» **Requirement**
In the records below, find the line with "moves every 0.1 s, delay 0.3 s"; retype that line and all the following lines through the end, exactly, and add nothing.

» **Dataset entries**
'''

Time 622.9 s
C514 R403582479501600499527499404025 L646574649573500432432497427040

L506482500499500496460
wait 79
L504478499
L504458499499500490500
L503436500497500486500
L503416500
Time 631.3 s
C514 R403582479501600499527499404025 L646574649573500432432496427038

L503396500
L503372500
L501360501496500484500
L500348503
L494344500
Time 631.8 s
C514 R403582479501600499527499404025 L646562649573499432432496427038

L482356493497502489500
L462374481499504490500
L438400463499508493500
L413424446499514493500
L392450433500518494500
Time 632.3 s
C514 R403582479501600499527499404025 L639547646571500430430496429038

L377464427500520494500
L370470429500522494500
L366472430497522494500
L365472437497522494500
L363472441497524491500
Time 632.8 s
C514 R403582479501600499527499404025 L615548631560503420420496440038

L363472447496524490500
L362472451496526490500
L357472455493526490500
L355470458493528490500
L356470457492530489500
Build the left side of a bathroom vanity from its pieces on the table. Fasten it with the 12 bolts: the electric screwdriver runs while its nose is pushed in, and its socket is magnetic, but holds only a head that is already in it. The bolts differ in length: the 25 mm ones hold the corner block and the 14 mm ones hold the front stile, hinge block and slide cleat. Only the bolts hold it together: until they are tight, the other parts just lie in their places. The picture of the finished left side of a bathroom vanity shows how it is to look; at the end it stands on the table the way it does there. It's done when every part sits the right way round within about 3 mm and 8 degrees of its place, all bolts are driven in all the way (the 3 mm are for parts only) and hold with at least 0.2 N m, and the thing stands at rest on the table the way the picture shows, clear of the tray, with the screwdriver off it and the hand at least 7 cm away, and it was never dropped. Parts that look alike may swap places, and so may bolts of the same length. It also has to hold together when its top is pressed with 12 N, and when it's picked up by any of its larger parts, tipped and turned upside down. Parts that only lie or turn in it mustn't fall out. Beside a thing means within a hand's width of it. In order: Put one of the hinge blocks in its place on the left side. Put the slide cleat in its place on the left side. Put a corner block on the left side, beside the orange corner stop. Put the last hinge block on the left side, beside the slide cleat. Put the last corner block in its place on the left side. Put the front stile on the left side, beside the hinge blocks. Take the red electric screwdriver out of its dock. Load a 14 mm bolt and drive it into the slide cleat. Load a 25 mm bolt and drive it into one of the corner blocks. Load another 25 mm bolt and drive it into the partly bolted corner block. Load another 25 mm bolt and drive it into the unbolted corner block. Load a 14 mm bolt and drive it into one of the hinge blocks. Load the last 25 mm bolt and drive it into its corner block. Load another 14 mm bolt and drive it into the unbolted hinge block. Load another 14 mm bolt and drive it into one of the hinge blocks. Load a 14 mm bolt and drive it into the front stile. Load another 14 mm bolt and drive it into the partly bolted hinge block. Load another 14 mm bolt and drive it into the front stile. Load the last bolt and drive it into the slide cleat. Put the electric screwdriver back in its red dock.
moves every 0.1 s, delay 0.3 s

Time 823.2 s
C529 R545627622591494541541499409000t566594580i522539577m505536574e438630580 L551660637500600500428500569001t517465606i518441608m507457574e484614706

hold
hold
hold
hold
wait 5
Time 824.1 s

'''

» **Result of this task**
moves every 0.1 s, delay 0.3 s

Time 823.2 s
C529 R545627622591494541541499409000t566594580i522539577m505536574e438630580 L551660637500600500428500569001t517465606i518441608m507457574e484614706

hold
hold
hold
hold
wait 5
Time 824.1 s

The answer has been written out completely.